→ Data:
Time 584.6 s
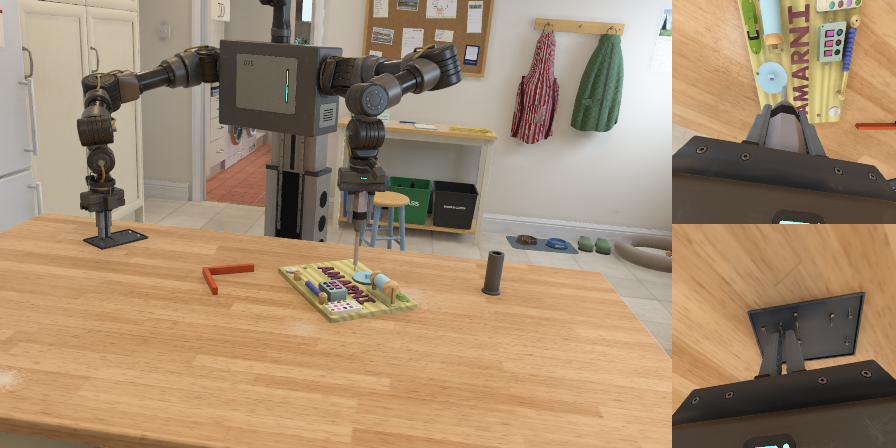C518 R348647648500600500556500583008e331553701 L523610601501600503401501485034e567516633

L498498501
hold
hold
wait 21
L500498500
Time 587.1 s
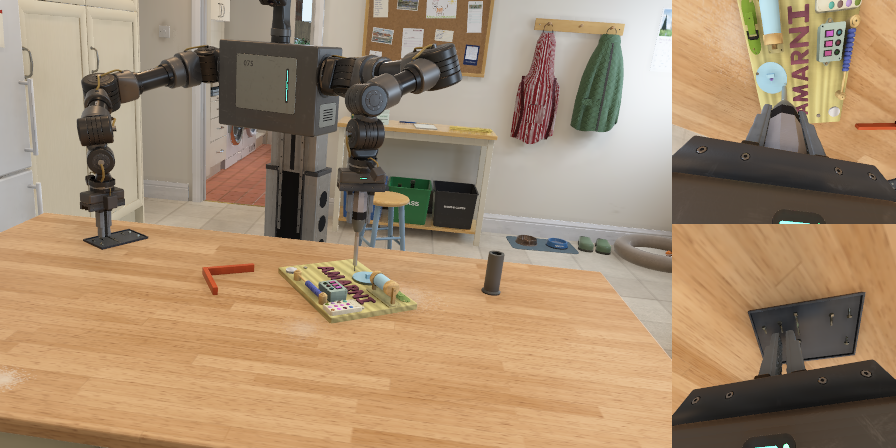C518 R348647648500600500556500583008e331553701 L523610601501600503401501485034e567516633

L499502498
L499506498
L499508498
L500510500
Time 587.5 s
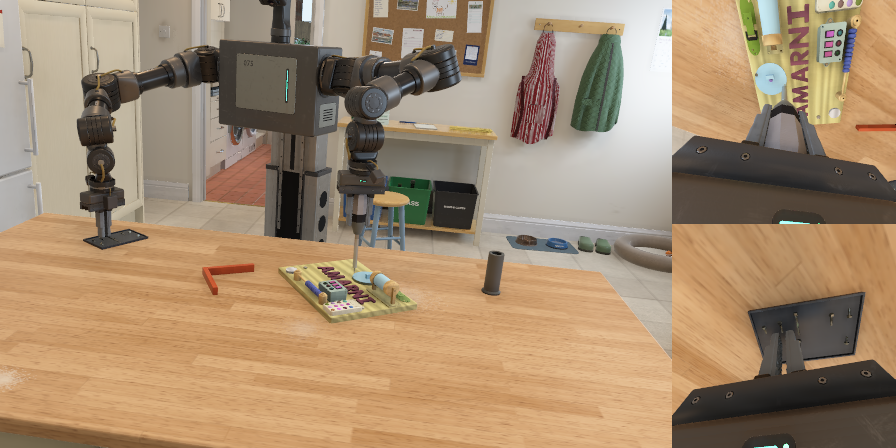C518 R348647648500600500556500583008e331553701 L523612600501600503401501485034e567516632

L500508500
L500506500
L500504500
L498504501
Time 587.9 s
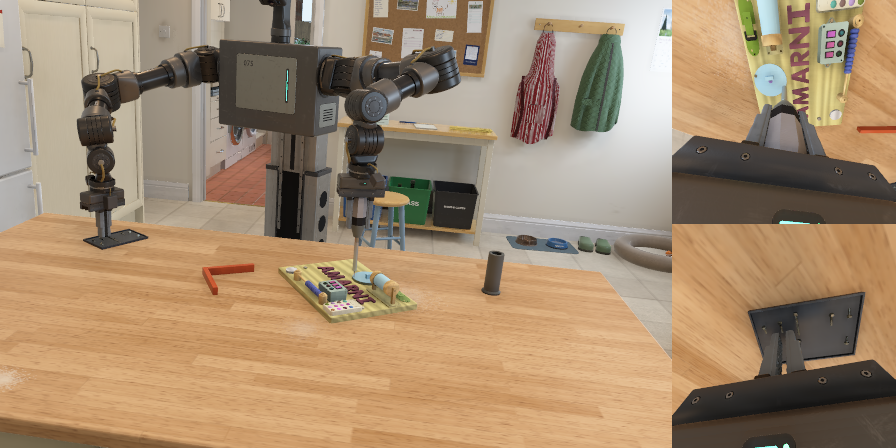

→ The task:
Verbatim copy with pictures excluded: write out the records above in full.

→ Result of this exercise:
Time 584.6 s
C518 R348647648500600500556500583008e331553701 L523610601501600503401501485034e567516633

L498498501
hold
hold
wait 21
L500498500
Time 587.1 s
C518 R348647648500600500556500583008e331553701 L523610601501600503401501485034e567516633

L499502498
L499506498
L499508498
L500510500
Time 587.5 s
C518 R348647648500600500556500583008e331553701 L523612600501600503401501485034e567516632

L500508500
L500506500
L500504500
L498504501
Time 587.9 s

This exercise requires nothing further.